Try a Sample

​​All              for wonder,
                         wonder for all.

The summer of 2022—enter, a husky breath after one
held in groundhog days at the false alarm end. When
we came up for blue skies we chased again objects so shiny
we were blinded, moved so furiously we became tangled up
in the haze of the wild web someone out there made.
We granted ourselves the amazing grace of a wider lens,
saw awe square in the eye as cohorts of us dangled
with six feet of space, fingertip to fingertip,
mundane magic on tap,
tap,
tap
dripping from a faucet shooting the gas that lit
the periwinkle skies cradling us in the illusion of safety,
the same gas that made the pink of my mother’s womb
and the violet rays killing me by flesh softly yet so brutally.

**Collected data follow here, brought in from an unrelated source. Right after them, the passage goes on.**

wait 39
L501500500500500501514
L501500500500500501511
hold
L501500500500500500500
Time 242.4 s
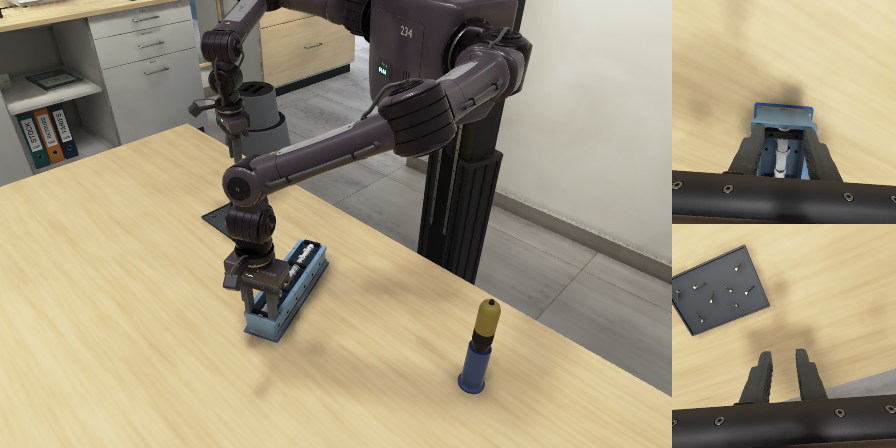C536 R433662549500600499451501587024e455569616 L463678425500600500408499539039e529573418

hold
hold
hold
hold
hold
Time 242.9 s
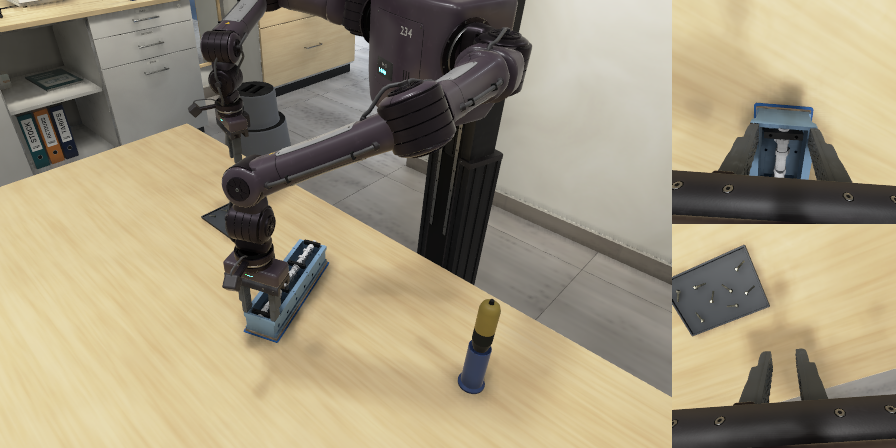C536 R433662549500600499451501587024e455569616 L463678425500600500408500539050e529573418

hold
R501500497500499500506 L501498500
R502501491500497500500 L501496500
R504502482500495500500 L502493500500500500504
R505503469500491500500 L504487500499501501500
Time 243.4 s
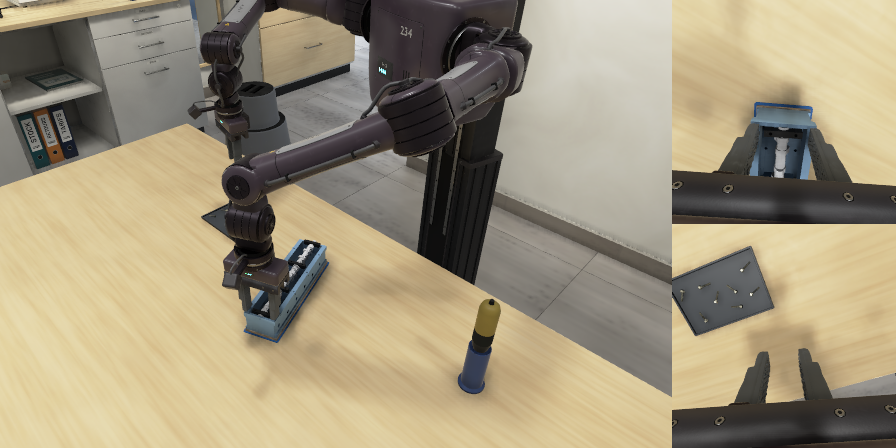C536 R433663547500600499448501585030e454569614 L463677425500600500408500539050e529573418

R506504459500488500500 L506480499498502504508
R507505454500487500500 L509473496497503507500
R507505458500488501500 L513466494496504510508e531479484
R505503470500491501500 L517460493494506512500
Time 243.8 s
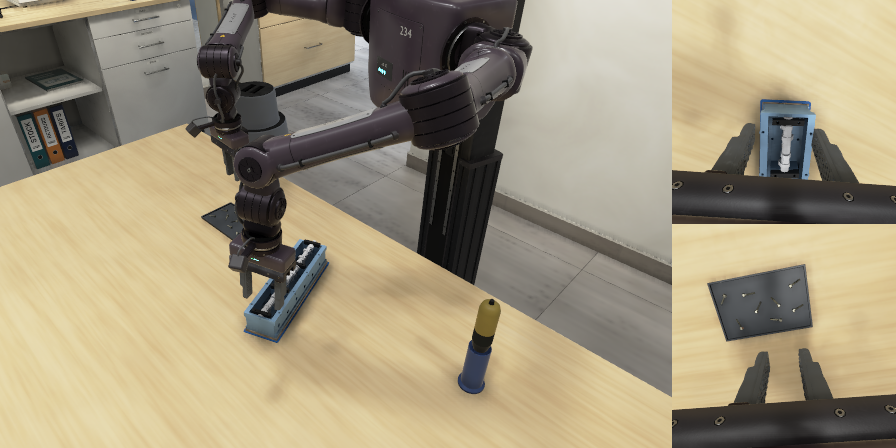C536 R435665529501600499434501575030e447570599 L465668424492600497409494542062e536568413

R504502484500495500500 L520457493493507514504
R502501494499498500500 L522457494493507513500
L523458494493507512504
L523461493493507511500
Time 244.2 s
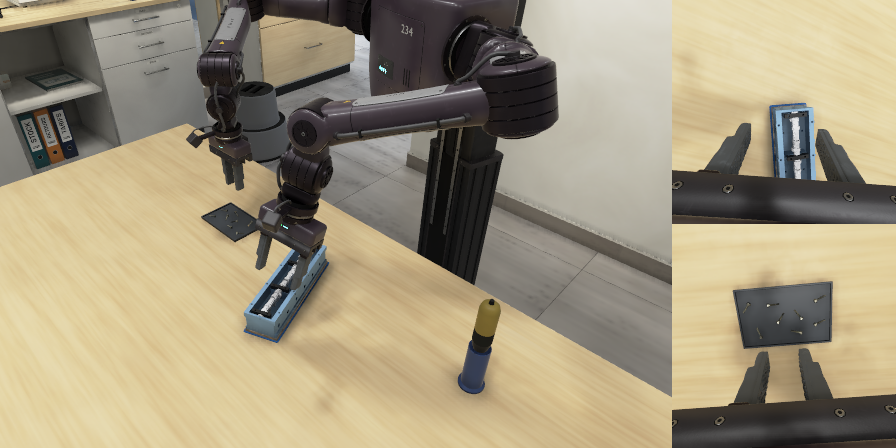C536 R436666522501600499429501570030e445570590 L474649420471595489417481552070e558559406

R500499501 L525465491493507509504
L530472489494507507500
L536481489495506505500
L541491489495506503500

You are made of stardust—a once-brilliant footprint, but now?
It’s been a while; I’ve evolved into an iteration of rearranged atoms
in need of a motivational quote. Did the big bang say to itself:
just do it? Did it know that one day it’d be capable of all of this?
Gravity fades undetected as I look up, see shifting monuments of
universal decay, some so far away they’re already gone, a chamber
of inescapable doom, luring us in with the silent echoes of
itty bittiness. Truth was on the tip of my tongue and
I realize, on my way to the unknowable finish line,
in a race no one signed up for, with no prize,
no consolation, but to be a witness to each rise:
You, my wonder, are still on your first lap.